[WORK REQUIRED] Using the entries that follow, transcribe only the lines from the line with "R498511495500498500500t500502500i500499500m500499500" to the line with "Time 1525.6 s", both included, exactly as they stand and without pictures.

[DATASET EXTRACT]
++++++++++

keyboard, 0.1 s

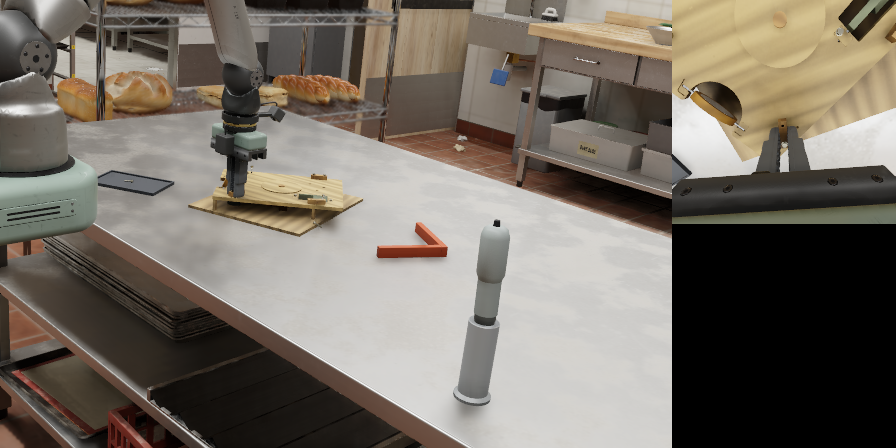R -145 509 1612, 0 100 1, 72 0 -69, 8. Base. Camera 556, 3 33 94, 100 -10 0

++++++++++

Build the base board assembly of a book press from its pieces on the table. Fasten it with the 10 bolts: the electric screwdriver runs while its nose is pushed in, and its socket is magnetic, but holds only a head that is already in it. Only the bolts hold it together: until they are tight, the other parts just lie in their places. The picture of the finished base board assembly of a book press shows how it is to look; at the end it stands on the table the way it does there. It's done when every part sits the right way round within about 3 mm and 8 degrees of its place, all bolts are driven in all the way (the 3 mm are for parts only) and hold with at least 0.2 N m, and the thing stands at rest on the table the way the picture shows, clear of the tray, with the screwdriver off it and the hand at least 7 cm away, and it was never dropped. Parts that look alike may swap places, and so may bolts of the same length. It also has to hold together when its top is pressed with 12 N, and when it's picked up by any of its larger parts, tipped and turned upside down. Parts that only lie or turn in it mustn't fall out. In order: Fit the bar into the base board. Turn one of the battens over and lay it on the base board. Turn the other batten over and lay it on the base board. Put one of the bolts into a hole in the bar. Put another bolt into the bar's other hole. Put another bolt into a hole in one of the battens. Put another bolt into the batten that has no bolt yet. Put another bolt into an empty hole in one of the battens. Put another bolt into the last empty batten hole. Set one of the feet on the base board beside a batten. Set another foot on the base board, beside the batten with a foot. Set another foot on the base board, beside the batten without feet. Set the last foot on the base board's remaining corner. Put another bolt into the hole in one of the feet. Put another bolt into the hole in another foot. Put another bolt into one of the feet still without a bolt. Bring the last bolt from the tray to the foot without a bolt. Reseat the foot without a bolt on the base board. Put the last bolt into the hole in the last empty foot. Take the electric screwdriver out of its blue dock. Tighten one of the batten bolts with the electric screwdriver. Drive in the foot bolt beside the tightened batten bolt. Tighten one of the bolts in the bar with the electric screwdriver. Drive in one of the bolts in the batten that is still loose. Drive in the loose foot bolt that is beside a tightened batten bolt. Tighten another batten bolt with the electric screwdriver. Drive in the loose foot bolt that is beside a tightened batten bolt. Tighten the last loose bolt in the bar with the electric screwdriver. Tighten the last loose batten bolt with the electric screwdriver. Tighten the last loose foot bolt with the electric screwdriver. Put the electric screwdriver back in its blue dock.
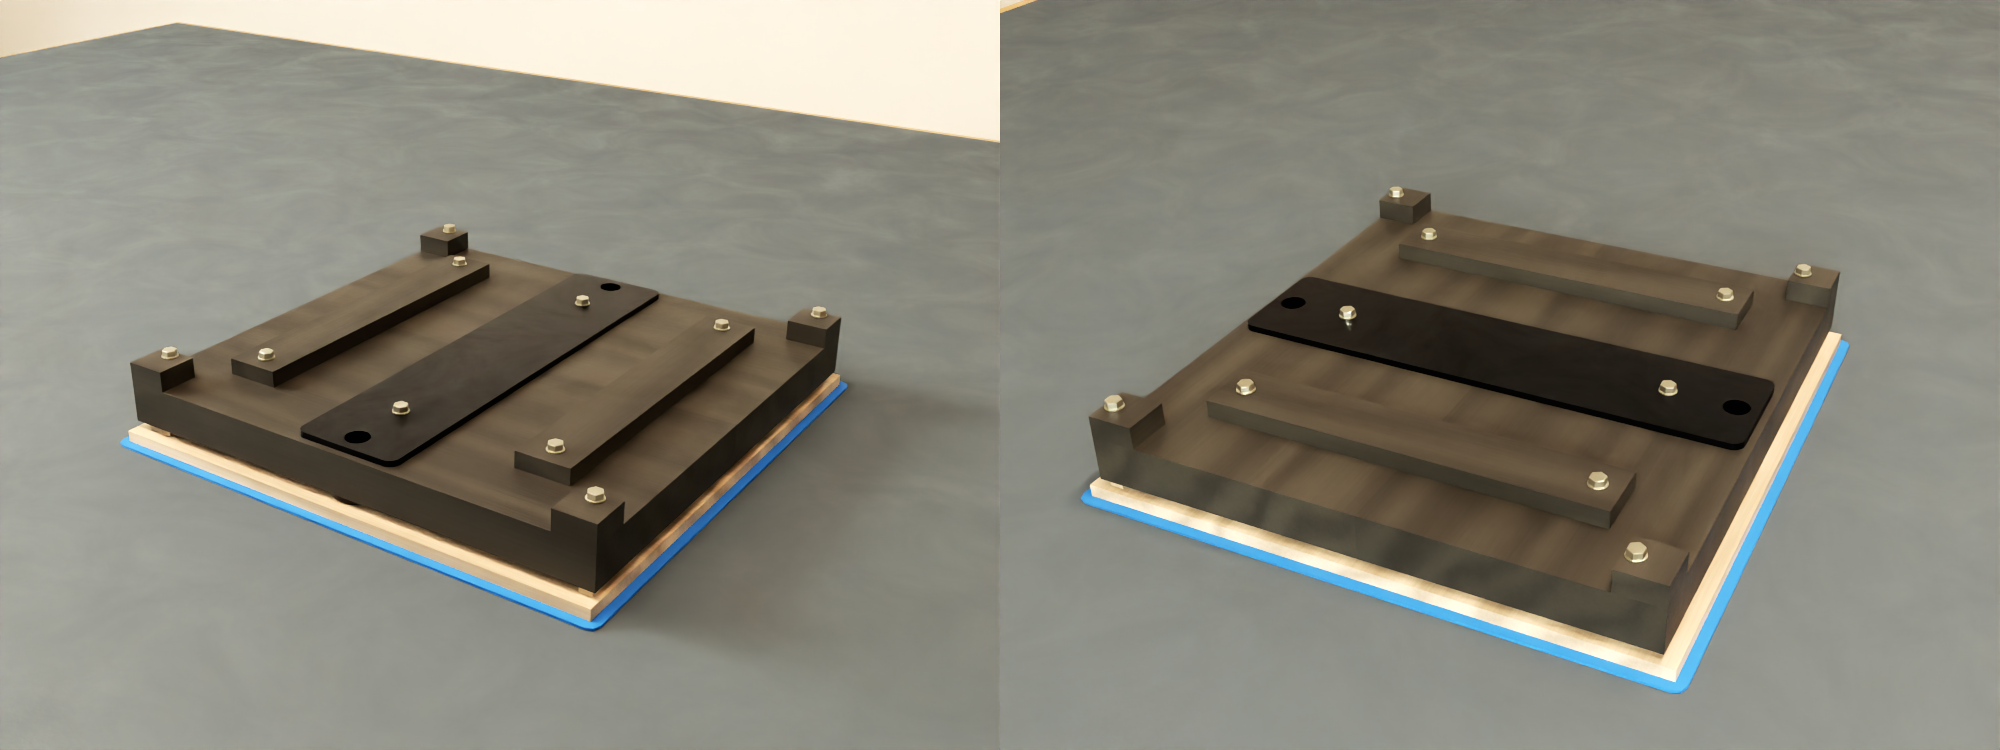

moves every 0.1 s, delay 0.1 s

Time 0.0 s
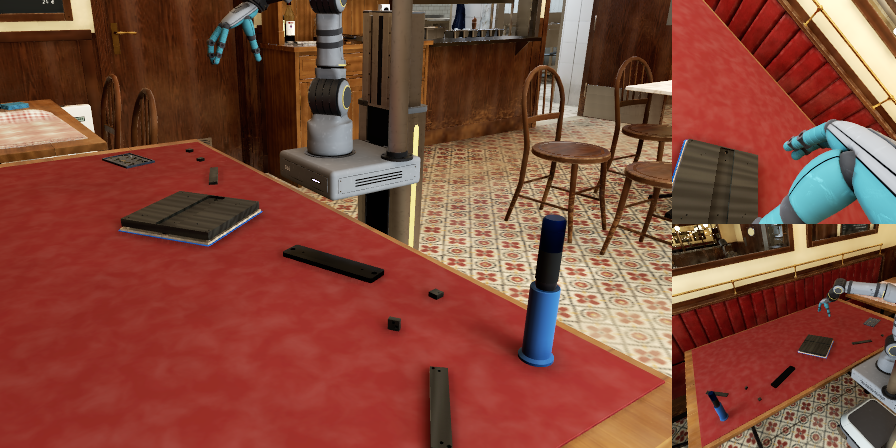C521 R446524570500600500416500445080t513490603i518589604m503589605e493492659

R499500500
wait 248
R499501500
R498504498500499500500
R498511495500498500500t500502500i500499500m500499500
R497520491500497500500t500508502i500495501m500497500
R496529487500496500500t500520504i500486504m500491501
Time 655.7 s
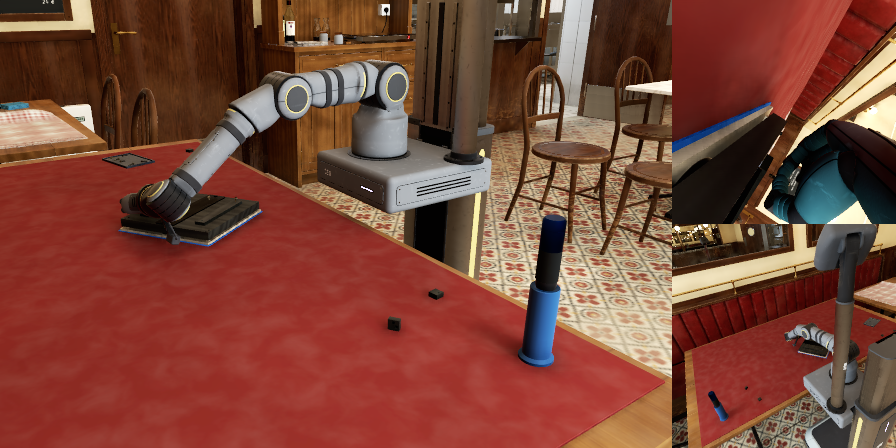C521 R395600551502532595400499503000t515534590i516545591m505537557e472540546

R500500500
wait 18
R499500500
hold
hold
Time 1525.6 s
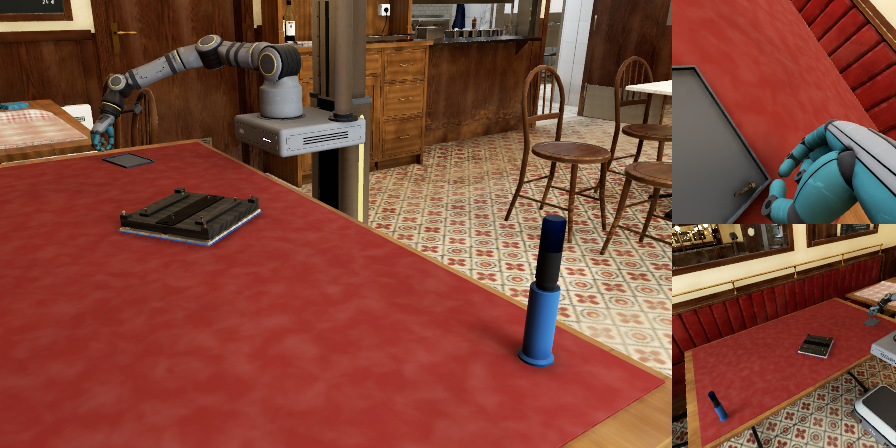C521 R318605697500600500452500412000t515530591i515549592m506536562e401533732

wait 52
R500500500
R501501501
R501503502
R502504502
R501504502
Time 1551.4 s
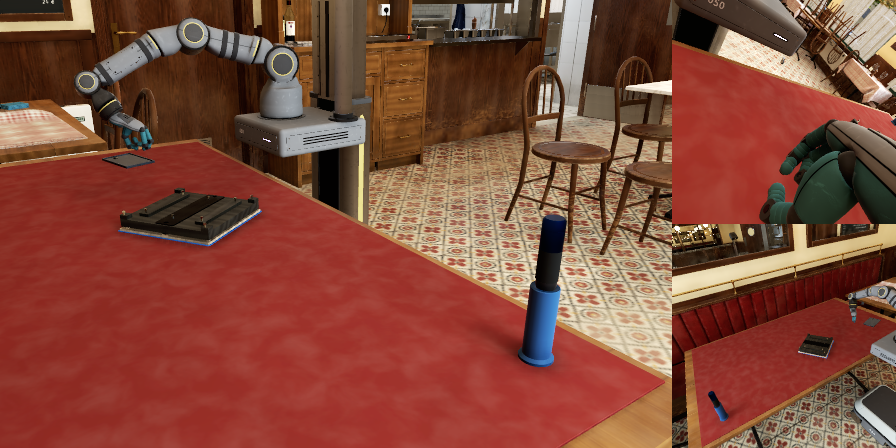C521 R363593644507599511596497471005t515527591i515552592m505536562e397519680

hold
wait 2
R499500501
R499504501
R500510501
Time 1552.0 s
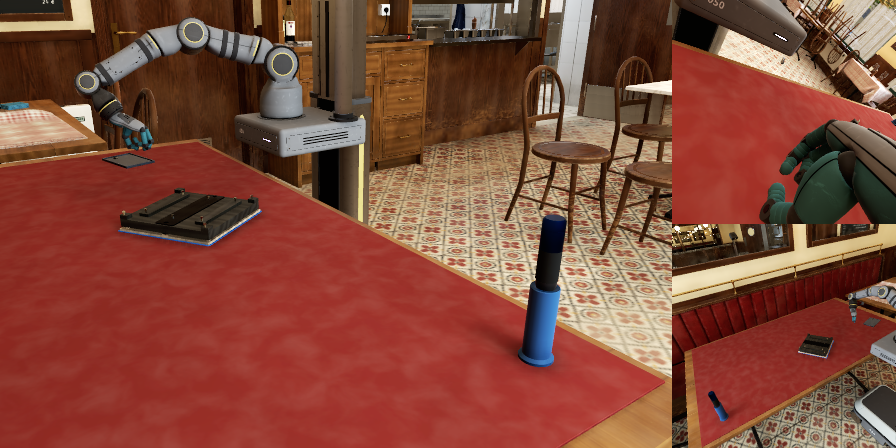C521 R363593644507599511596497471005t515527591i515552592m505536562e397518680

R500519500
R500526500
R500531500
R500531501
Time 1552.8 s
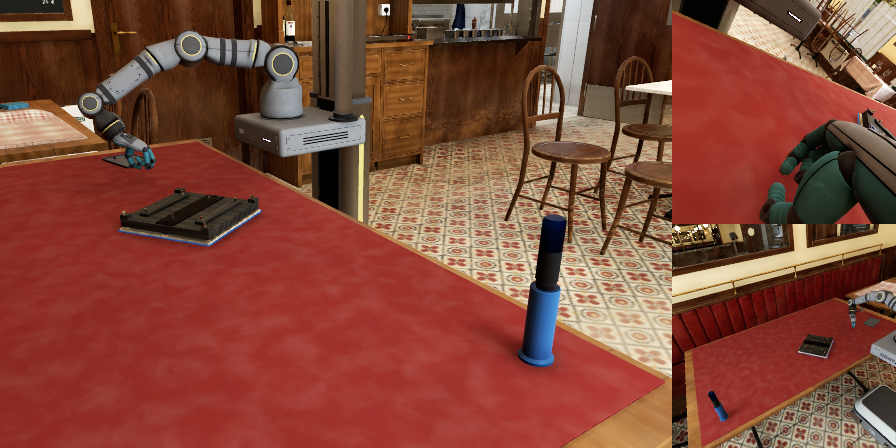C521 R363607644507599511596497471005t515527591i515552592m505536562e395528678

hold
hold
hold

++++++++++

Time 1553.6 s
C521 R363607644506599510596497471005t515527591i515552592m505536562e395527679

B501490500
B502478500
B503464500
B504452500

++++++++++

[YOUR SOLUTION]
R498511495500498500500t500502500i500499500m500499500
R497520491500497500500t500508502i500495501m500497500
R496529487500496500500t500520504i500486504m500491501
Time 655.7 s
C521 R395600551502532595400499503000t515534590i516545591m505537557e472540546

R500500500
wait 18
R499500500
hold
hold
Time 1525.6 s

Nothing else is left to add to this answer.